Wednesday, February 23, 2011

Stream Report: The Rapidan River off Graves Mill Rd.

The site I explored today was about a mile below the entrance to the National Park.  And I made some interesting finds.  (What I did not find was any large or small winter stoneflies!)

1. The insect pictured above is a "predaceous diving beetle" (family: Dytiscidae).   This is an insect we hardly ever see, and I actually found two of them here.  Both were in leaf packs.  They are fittingly named, since they'll go after just about anything they can get into their jaws: today, their game would have been common stoneflies, pronggilled mayflies, and black fly larvae.

Dytiscids are aeropneustic insects.  That means they get their oxygen out of the air -- not out of the water (hydropneustic).   To do this they use a "breathing tube" which is located between their tails.  Since it's hard to see in the picture above, let me show you a specimen that's been preserved.

To breathe, they must surface every so often or live close enough to dry land where they can quickly access the air.  Both of the Dytiscids that I found today were in leaf packs, but in leaf packs that were right next to shore and were only partly submerged.

2. Also in the leaf packs were lots of pronggilled mayflies.  And they appear to be fairly mature.  The reader may recall that the only genus I've seen in this region is Paraleptophlebia: to fly fishermen, that's the "Blue Quill," and it hatches in early spring.  A nice photo follows.

3. Also in leaf packs -- lots of Peltoperlids (Roach-like stoneflies).  I had mentioned in an earlier entry that we often find them in spring, and they're often in leaf packs, and that when we find them, we often find lots of them in the same place at the same time.  Exactly what happened today.  I didn't keep any for my reference collection, but I did get a few photos.

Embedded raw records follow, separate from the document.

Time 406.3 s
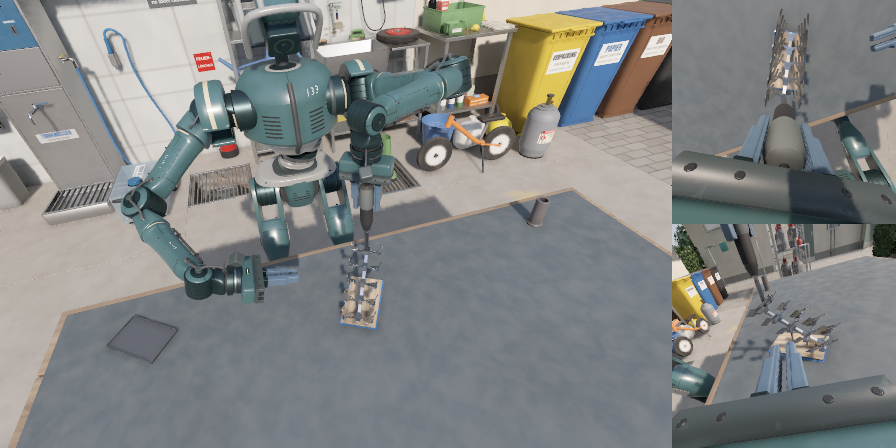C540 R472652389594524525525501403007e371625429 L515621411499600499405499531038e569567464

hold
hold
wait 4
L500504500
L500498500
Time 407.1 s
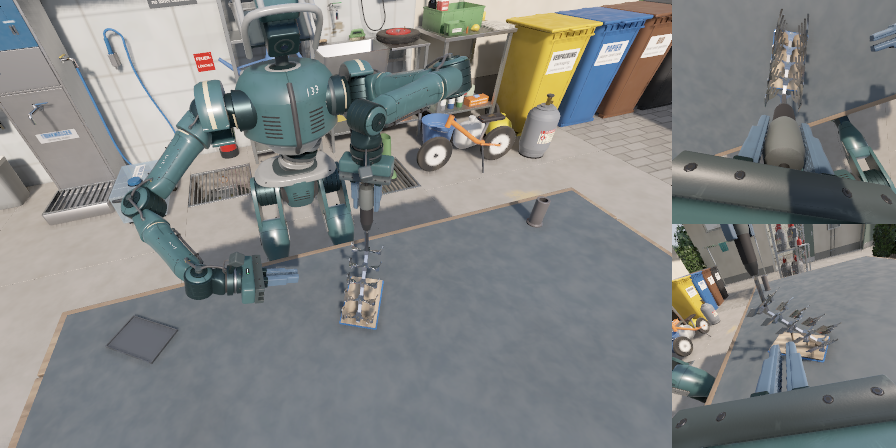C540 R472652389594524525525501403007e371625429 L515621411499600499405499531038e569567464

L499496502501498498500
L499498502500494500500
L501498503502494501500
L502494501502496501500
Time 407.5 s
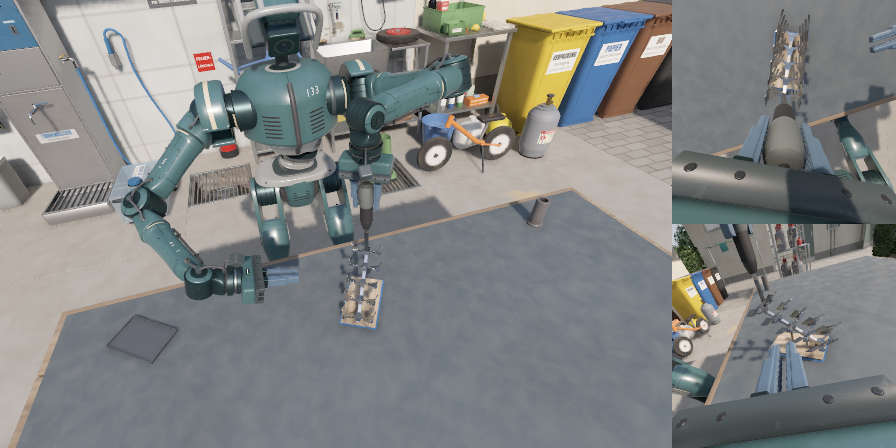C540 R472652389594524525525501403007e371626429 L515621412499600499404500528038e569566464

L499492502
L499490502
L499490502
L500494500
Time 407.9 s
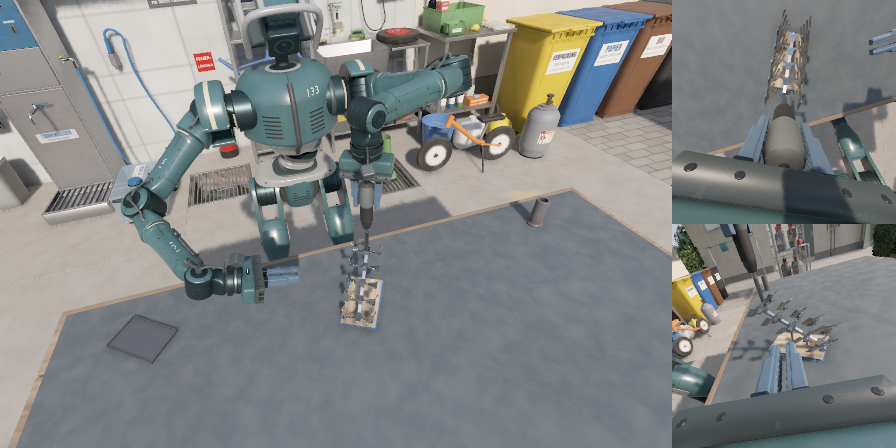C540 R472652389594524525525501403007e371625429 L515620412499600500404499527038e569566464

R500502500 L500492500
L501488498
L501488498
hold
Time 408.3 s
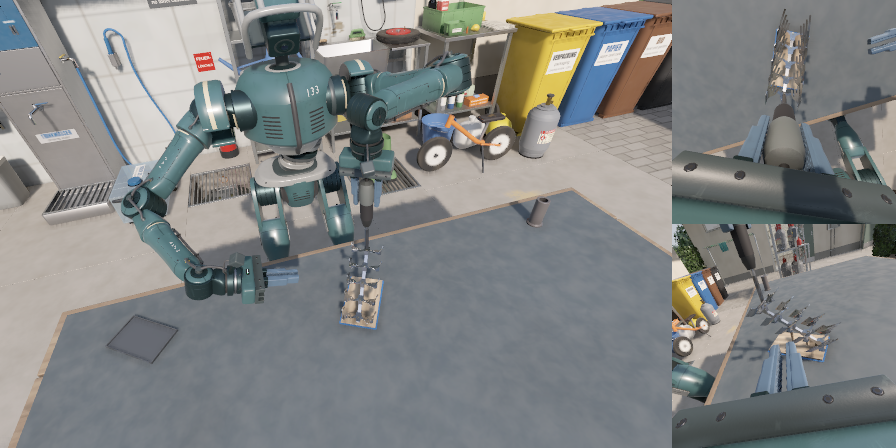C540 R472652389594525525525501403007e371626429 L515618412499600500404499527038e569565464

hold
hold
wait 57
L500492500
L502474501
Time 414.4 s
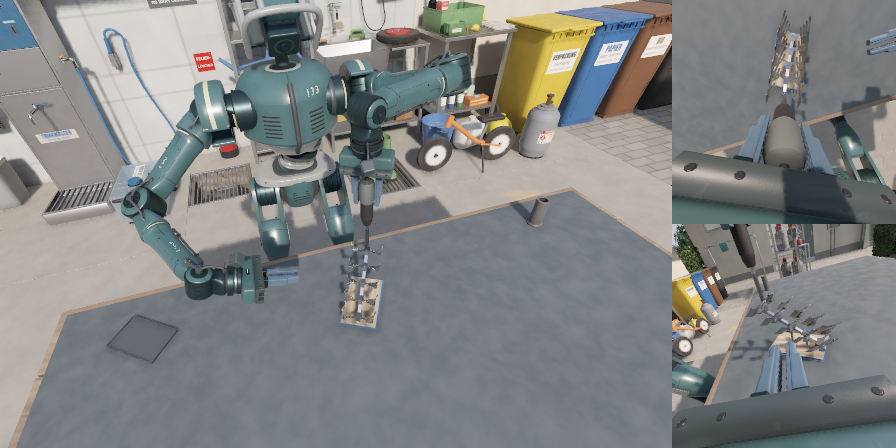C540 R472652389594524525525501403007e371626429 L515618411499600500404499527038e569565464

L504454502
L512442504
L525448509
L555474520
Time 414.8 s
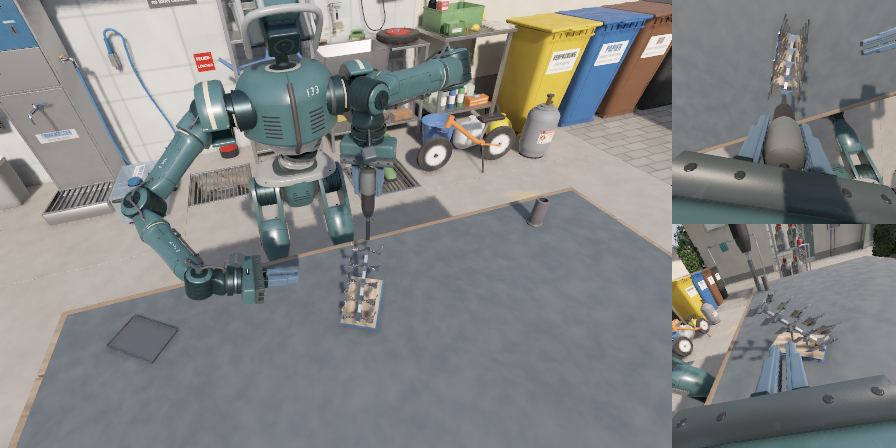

And another hovering by a Uenoid caddis and a Glossosomatid (Saddle case-maker) caddis that's slipped out of its case.

4. I also learned a good lesson today which is one that we all should remember:  common netspinning caddisflies -- even those of the same genus -- can often be quite different in pattern and color.  I was curious about the genera of the two larvae below, so I preserved them to look at at home.  The first has a very black head with brownish abdomen; the second was light green in color with a yellow pattern on the head and the thoracic sclerites.  Surely, I thought, these are different genera.

Wrong.  Both were genus Hydropsyche, one of the common genera we see.  What identifies this particular genus?  There are two things to look for.  1) The fore trochantin (shoulder blade?) is forked.
Take a look at the picture below.

The "forked fore trochantin" means a larva is either genus Cheumatopsyche or genus Hydropsyche.  So, we've narrowed it down.  2) For the other defining feature, we have to look under the neck.

Under the neck is a horizontal dark bar known as the "prosternal plate".  If there are two dark marks (sclerites) below it (as in the photo above), our larva is Hydropsyche; if the sclerites are missing, it's Cheumatopsyche.  (Neither of these genera -- you may recall -- has a very good tolerance value; it's between 5 and 6).  Both of our common netspinner larvae turned out to be genus Hydropsyche.

5. I once again found that beautiful spiny crawler, wearing its "coat of many colors" (see previous Rapidan entry).  And as I was pushing it to pose for some pictures, it moved into a stance that we commonly find with spiny crawlers.

It raised its abdomen up and pointed the tips of its tails towards the front of its body.  This is a defensive posture.  It's a way of warding off enemies when they get close.  And, it's something we often see when we collect these nymphs in the spring.  If you see a mayfly curled up like this on your net in the spring, you can be pretty sure that you've got a spiny!

6.  One final photo -- a brushlegged mayfly.  I also found a fair number of these, and they too were snugged up in the leaf packs.   (The bottoms of rocks were the domain of Epeorus flatheaded mayflies, Uenoid case-making caddisflies, and a few saddle case-makers).